With persistence, Gotz offers following benefits.

  • reduce network usage as it can reuse the downloaded pages
  • recover from the aborted run without redoing the tasks already completed
  • avoid expensive parse operation as it can reuse the persisted data
  • set expiry date for each page

If you installed Gotz from GitHub, then to run examples with persistence we need to setup database. We explain how to install and setup HSQLDB as it is the easy one. But, in case you have installed Gotz from Docker image then you can skip installing HSQLDB as image comes with MariaDB instance preconfigured as explained in Install Gotz. Otherwise, download HSQLDB version 2.3 and extract it to some folder.
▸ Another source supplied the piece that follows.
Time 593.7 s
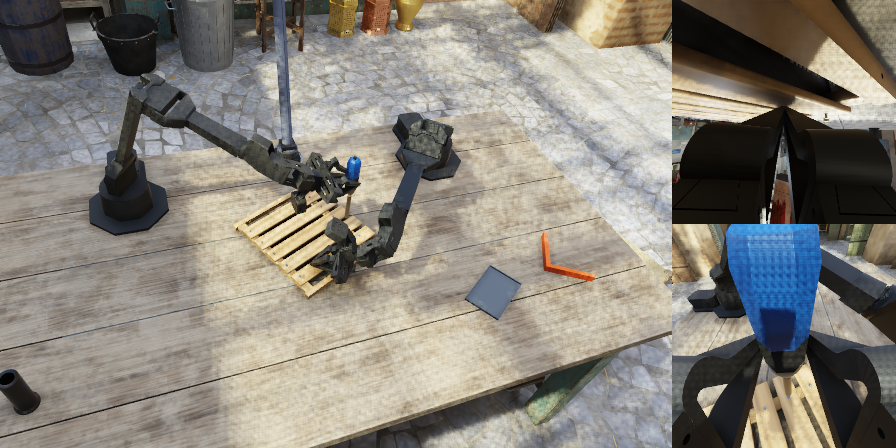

To create database and start HSQLDB server, run

cd hsqldb-2.3.0/hsqldb
java -cp lib/hsqldb.jar org.hsqldb.server.Server --database.0 file:data/gotz --dbname.0 gotz

This creates database named gotz and places database files in data directory.

Use HSQLDB client to connect running database and to do that run following from another console

java -cp hsqldb.jar org.hsqldb.util.DatabaseManagerSwing

To connect to HSQLDB server, enter connection details as shown in the figure and click OK.

Gotz Persistence HSQLDB client

Enable Persistence in Gotz

By default persistence is enabled in Gotz, but to run examples, we have disabled it by setting gotz.useDatastore property as false in conf/gotz.properties file. To enable persistence, either set this property as true or remove the property by hashing it out.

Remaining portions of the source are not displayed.